In these cases, and others using built-in functions, the iteration is hidden. What if we want to do something that isn’t a built in and also isn’t an aggregation though? Let’s take the example of adding five to every entry. We could do it by explicitly iterating row by row, then repeat that for each column, ie

# Do not do this!

def add_five_slow(df):
    for i in range(len(df)):
        for j in range(len(df.columns)):
            df.iloc[i, j] = df.iloc[i, j] + 5

%timeit add_five_slow(df)
618 µs ± 2.89 µs per loop (mean ± std. dev. of 7 runs, 1,000 loops each)

But to do this, every individual cell must be accessed and operated on—so it is very slow, taking milliseconds. pandas has far faster ways of performing the same operation. For simple operations on data frames with consistent type, you can simply add five to the whole data frame:

%timeit df + 5
20.4 µs ± 162 ns per loop (mean ± std. dev. of 7 runs, 10,000 loops each)

This took tens of microseconds, much faster.

This also works on a per column basis, so you can do df["a"] = df["a"] + 5 and so on.

These operations have equivalents using the assign() operator, which allows for method chaining; stringing multiple operations together. The assign() operator version of df["new_a"] = df["a"] + 5 would be

df = df.assign(new_a=lambda x: x["a"] + 5)

28.5.2. Apply#

What happens if you have a more complicated function you want to iterate over?

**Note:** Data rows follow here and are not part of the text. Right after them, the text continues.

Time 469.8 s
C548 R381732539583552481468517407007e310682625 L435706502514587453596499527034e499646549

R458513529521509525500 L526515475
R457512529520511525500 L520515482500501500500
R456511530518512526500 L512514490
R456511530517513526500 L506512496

This is where pandasapply() comes in, and can be used with assignment. apply() can also be used across rows or columns. Like assign(), it can be combined with a lambda function and used with either the whole data frame or just a column (in which case no need to specify axis=).

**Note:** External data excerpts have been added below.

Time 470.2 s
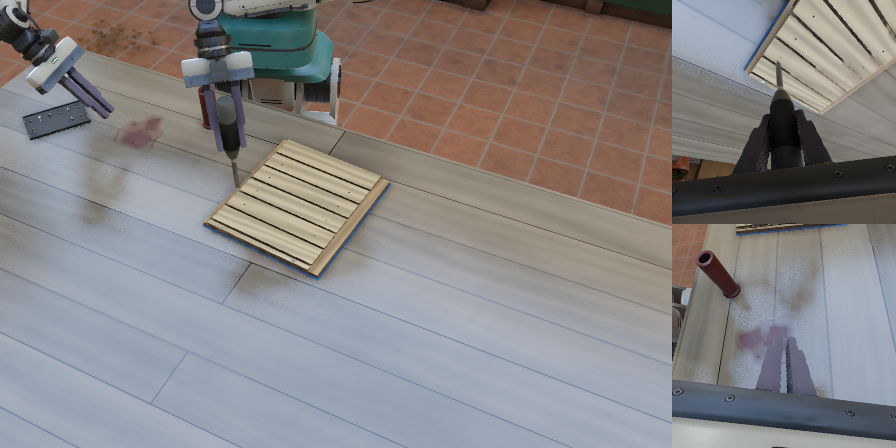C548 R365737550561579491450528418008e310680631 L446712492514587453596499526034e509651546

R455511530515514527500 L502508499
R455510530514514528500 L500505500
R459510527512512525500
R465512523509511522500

df.apply(lambda x: x["a"] - x["new_a"].mean() * x["c"] / x["b"], axis=1)
0   -5.747419
1   -5.597192
2   -5.179629
3   -3.438215
4   -2.622774
5   -4.736409
dtype: float64

Note that this is just an example: you could still do this entire operation without using apply! But you will sometimes find yourself with cases where you do need to use it.

Apply also works with functions, including user-defined functions:

def complicated_function(x):
    return x - x.mean()

df = df.apply(complicated_function, axis=1)
a b c d new_a
0 -0.496129 -2.022363 -1.275064 -0.710315 4.503871
1 -1.989830 -0.934696 -0.337563 0.251919 3.010170
2 -0.536462 -0.920192 -0.740587 -2.266296 4.463538
3 -1.864411 0.272978 -1.288697 -0.255460 3.135589
4 -0.226888 0.091483 -2.285469 -2.352237 4.773112
5 -0.776871 -1.043023 -1.306580 -1.096656 4.223129

28.5.3. Eval(uate)#

eval() evaluates a string describing operations on DataFrame columns to create new columns. It operates on columns only, not rows or elements. Here’s an example:

df["ratio"] = df.eval("a / new_a")
a b c d new_a ratio
0 -0.496129 -2.022363 -1.275064 -0.710315 4.503871 -0.110156
1 -1.989830 -0.934696 -0.337563 0.251919 3.010170 -0.661036
2 -0.536462 -0.920192 -0.740587 -2.266296 4.463538 -0.120188
3 -1.864411 0.272978 -1.288697 -0.255460 3.135589 -0.594597
4 -0.226888 0.091483 -2.285469 -2.352237 4.773112 -0.047535
5 -0.776871 -1.043023 -1.306580 -1.096656 4.223129 -0.183956

Evaluate can also be used to create new boolean columns using, for example, a string "a > 0.5" in the above example.